Bloggers are welcome to submit ARC and review copy requests for
Forgotten, Revived, and The Originals to firstname.lastname@example.org,
and for Just Like Fate to ChildrensPublicity@simonandschuster.com.
Who is your agent?
I’m represented by Dan Lazar at Writers House. www.writershouse.com
What was your inspiration for the books?
Inspiration really is everywhere. I got the idea for Forgotten when my twins were five months old. I was doing something in my kitchen, and forgot what I was doing mid-activity. I pondered amnesia, then the idea hit me: What if you could remember the future instead of the past?
Revived came to me when I read about a drug that could potentially jolt stroke patients back to normal around the time a family friend died from cancer. I wondered what if?, picturing a drug that could bring people back to life first, then creating the characters from there.
The Originals was born out of the idea that probably every busy person has had at one time or another: I need a clone! I wondered what it would be like to really have one … or two.
Just Like Fate was a collaboration between myself and Suzanne Young. Both of us had had similar ideas to create a book inspired by the movie Sliding Doors. We wanted to write about how our choices dictate our paths in life. We’d both been close to our grandparents growing up, so that’s why we centered the book around the death of a grandmother.

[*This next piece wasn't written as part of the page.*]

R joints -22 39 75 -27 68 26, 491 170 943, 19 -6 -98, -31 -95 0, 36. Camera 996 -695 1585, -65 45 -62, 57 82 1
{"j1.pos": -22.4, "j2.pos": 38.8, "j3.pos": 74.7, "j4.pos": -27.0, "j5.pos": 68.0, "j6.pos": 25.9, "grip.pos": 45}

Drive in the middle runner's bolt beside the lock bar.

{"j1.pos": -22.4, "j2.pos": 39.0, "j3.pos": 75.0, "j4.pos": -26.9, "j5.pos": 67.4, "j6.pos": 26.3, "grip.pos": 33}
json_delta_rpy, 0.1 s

How long does it take to write a book?
It really depends on the book. I wrote the first draft of Forgotten in under two months, while others have taken a year or more.

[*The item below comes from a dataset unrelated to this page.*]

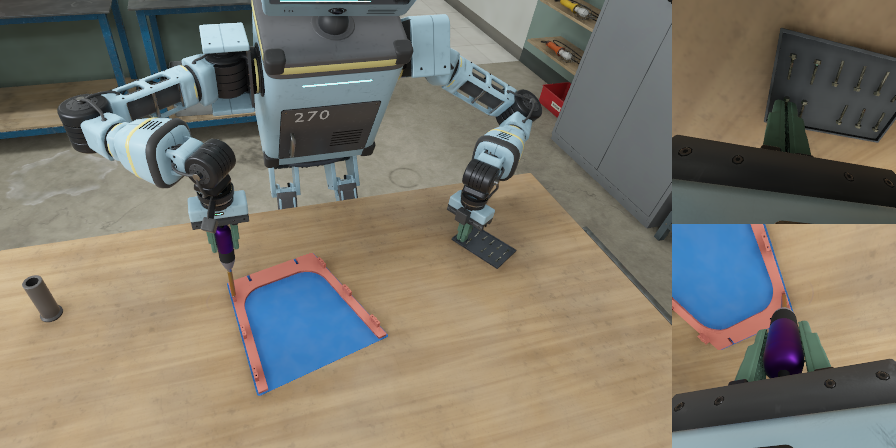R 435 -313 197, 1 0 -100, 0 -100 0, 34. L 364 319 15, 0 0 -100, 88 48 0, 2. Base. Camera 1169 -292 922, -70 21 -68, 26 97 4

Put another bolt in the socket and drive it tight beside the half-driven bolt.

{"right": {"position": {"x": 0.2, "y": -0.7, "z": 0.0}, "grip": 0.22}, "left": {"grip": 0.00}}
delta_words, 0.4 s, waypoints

How did you get published?
The stars aligned. I wrote a book, Forgotten, then queried my first choice agent, who wrote back quickly wanting to read it. With my agent’s help, it went to auction, and sold in a two-book deal. I was very lucky. But before you scowl at me, I’ll just add that my journey through the world of publishing since has definitely not been without its potholes. (Still, I’d never trade it!)
What’s the best part about being a writer?

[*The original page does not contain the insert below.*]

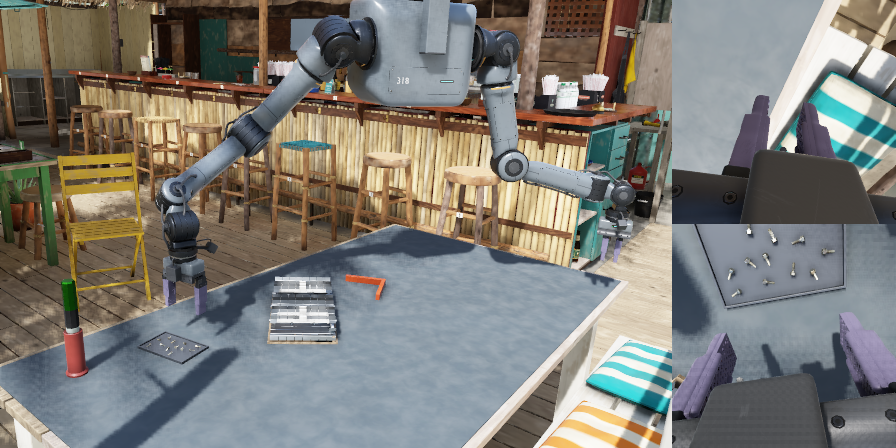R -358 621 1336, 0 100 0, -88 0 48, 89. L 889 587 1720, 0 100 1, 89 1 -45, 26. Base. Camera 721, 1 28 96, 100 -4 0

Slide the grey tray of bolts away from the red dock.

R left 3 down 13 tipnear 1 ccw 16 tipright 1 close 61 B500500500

The act of writing is the best part. I doubt I’m alone when I say that writing is like air or food: It’s a basic need. I start to feel twitchy when I don’t write anything. I love holing up in my office and diving deep into a character’s world, discovering him or her and sharing that discovery with others.
The second best part is the readers themselves. I had no idea how much joy it would give me to hear that I improved someone’s afternoon, week, or life with my words, but it’s a truly amazing feeling.
What’s the hardest part about being a writer?
Writing is a very personal thing. Done alone, hobbit style, you pretty much crack open your soul and try to describe it to strangers, and then hope they think it’s pretty. It’s a challenge to ward off doubt—to stay confident that someone WILL LIKE THIS BOOK. Related, it’s hard to hear negative reviews. But when you become a writer, they give you this salve to help you grow thick skin, so that helps.
When and where do you write?
My favorite place to write is in my office, which is light gray with white and red furniture and mustard yellow accents, and has a wall of built-in bookshelves. My favorite time of day to write is in the early morning, when everyone else is still asleep. I’m definitely not a night writer. Or Knight Rider. But I do like the band Night Ranger.
What is your favorite book?
Ah, the impossible question. Well…
In high school, I loved Fahrenheit 451 by Ray Bradbury. Lamb by Christopher Moore tickles my funny bone. Daughter of Smoke and Bone by Laini Taylor makes me want to up my game. The Scorpio Races by Maggie Stiefvater is lyrical and lovely. The Passage by Justin Cronin and World War Z by Max Brooks sucked me in, scared the crap out of me, and spit me back out. I was charmed by the geekery of Patrick Rothfuss’ Kingkiller Chronicles. I devoured Holly Black’s Curse Worker series, and was captivated by Neil Gaiman’s Stardust and Graveyard Book. Jay Asher’s Thirteen Reasons Why is something every teen should read.
I guess if I had to choose one, though, it’d be The Book Thief by Markus Zusak. Narrated by Death, the story is about a young girl’s life in Nazi Germany. It’s beautiful and surprisingly hopeful despite the very heavy content. It’s my number one most recommended book.